When in the process of removing the watermark do I distribute the work?
You're correct, making a derivative work isn't automatically "illegal". But what can you do with the de-watermarked image?
You have a picture of yourself or a friend, with a watermark on it. You remove the watermark. Now the picture looks nicer when you look at it. Why's this difficult?
It's difficult because people are trying to figure out where you obtained this hypothetical watermarked image from (that you can't get a non-watermarked version of) and what you plan on doing with it after besides looking at it yourself, and how this becomes something for sale to "enterprise-level clients".
From their website:
> The features your business needs to eliminate watermarks for good.

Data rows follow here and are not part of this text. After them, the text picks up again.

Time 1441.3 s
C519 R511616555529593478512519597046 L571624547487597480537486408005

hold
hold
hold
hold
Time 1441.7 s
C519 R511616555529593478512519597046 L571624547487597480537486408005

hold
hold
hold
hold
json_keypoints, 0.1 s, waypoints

> Whether you're a photographer or a social media manager, let our AI handle the cleanup so you can focus on creativity.
They seem to think that this is a need businesses have.

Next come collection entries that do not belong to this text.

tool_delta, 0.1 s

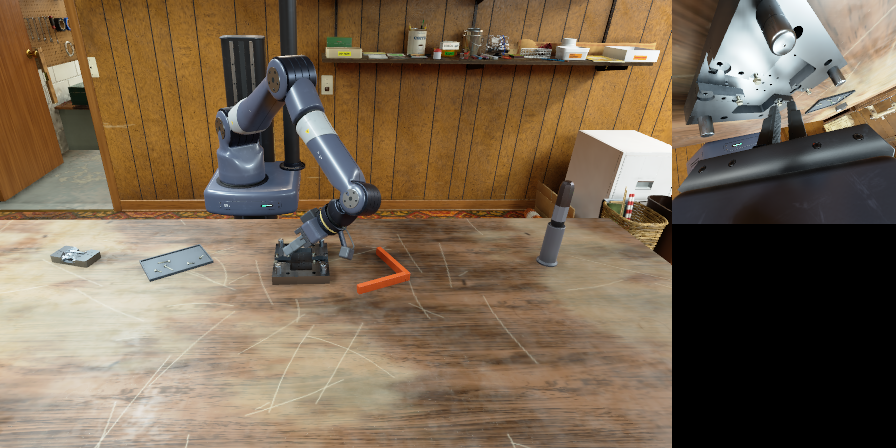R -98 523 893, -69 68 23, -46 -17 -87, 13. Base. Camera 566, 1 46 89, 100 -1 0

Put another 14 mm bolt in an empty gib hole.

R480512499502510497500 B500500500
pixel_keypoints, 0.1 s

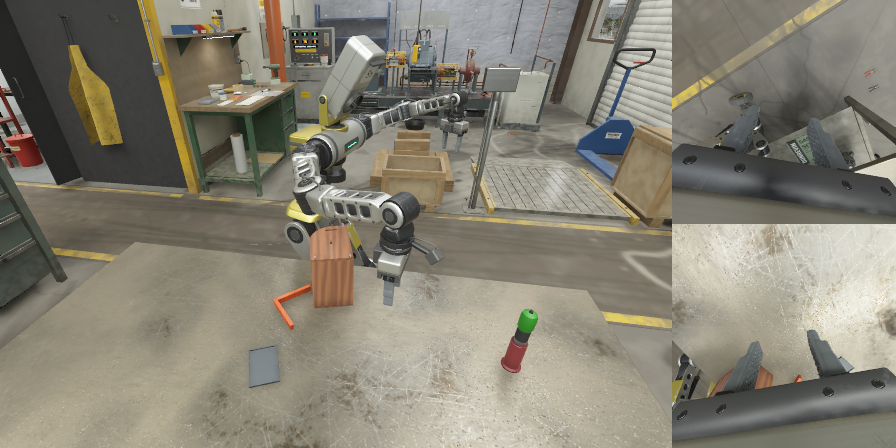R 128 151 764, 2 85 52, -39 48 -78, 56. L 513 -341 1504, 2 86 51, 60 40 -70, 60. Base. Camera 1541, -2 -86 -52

Their first example at https://www.clear.photo/en is absolutely terrible. I assume a showcase would show "good" results, but they display a complete failure.
- Incorrectly identifies areas for inpainting. You can see this with the figure, a lot of detail, not obscured by the watermark, is erased and then redrawn. This leads to a totally distorted look. The belt just disappears into nothing, the cloth just becomes a gradient, where a crisp line used to be.
- Low quality inpainting. Even the inpainting is done terribly. This looks like something done with some very simple diffusion based inpainting. Absolutely not state of the art.
What would be the state of the art?
State of the art is obviously a deep neural network trained for image generation/inpainting. Their inpainting mostly looks like a gradient smeared over the image. Current models can even create fine details and their problem, if anything, is being too detailed.
Yeah their approach of using two different models to detect and then inpaint is very subliminal given that many watermarks are semi-transparent. They could have just trained a UNet with adversarial loss + LPIPS to do all the work and it would have worked much better already.
And some people call generative AI nothing but a copyright laundry…
This is technicaly impressive, but I wonder if this could be put to a use which is generally more constructive. Like maybe removing stains from scans or red eye from pictures.
Look at their first example on: https://www.clear.photo/en
How is this technical impressive? It fails at segmentation and it fails at inpainting.
I presume for a commercial product you would but a successful result front and center.
LOL. They switched out the image on their page. FYI before there was an image of a miniature Baker figurine with chocolate poured down, the Baker figure was totally mangled by the removal process.
Now they replaced it with an image where the inpainting just needs to fill in a gradient. Which is of course trivial.
Why do you not make your product better instead? Obviously the first one was what the customer should expect from your product. Also look at the top left tree! The segmentation still fails to correctly identify the watermark.
I'm surprised there isn't a readily available water-mark remover at this point. A synthetic training set for such a model could be created trivially.